One of Northrop Grumman’s goals for the partnership, still at a conceptual stage, is to give Baltimore County classrooms involved in STEM activities remote access to some of its scientists, Imes says.
The virtual Mount St. Helens project that the Johns Hopkins researchers are developing is an example of using virtual environments to create realistic narratives that will interest students in applying their knowledge and skills, according to David Peloff, the program director of the Center for Technology in Education.
The center joined the partnership when the school district offered to provide a school as a pilot site for testing its simulation.
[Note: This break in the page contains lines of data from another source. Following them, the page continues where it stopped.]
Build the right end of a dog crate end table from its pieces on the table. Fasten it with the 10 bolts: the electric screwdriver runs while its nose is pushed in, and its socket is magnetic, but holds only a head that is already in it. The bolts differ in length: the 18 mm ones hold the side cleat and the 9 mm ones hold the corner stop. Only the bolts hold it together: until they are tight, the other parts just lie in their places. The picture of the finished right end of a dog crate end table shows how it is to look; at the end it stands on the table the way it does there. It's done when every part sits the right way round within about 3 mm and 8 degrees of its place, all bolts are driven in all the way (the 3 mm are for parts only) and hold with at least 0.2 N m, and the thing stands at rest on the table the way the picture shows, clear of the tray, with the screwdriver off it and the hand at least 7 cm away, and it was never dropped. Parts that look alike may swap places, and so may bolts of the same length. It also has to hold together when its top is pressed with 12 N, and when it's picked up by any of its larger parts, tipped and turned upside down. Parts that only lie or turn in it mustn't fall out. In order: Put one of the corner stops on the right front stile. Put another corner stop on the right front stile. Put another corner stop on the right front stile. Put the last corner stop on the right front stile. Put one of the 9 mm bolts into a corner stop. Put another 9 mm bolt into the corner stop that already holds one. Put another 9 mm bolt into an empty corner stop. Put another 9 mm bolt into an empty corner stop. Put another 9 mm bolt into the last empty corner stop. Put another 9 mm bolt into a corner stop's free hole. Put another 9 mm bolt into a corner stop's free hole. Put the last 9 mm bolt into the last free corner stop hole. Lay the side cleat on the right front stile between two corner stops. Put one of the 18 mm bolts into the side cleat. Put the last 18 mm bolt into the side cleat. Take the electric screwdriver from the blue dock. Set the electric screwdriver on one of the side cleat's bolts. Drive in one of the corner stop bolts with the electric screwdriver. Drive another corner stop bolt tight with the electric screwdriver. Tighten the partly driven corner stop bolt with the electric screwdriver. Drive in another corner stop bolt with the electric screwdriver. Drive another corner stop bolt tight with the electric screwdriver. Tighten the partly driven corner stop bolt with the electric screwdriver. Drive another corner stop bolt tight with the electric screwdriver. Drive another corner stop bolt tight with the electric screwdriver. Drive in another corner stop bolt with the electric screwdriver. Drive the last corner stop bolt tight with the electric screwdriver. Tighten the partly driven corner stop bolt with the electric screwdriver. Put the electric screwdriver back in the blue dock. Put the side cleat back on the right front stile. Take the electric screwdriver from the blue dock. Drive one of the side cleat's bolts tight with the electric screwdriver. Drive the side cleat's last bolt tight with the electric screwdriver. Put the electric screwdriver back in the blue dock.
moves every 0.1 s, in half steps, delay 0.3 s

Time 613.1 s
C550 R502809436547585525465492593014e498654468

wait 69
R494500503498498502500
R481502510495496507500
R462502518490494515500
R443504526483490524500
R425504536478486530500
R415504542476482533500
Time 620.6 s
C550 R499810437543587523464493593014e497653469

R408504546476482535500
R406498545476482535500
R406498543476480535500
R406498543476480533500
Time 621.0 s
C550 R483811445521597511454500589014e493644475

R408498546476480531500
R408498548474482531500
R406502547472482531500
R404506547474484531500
To succeed in challenges such as finding the child lost on the mountain, students will have to understand concepts such as latitude and longitude, vector, speed, and altitude—which are presented on a console on the students’ virtual search vehicles—and use them in authentic strategies of search and rescue.
The game, which will be tested at Deep Creek Middle School, is not as polished as commercial games.
“Keep in mind that most commercial 3-D video games cost millions to produce, and our budget was a small fraction of that,” Peloff says, noting that the game has been developed under a three-year grant from the U.S. Department of Education to look at how emerging technologies from the military and corporate worlds might be harnessed for classroom uses.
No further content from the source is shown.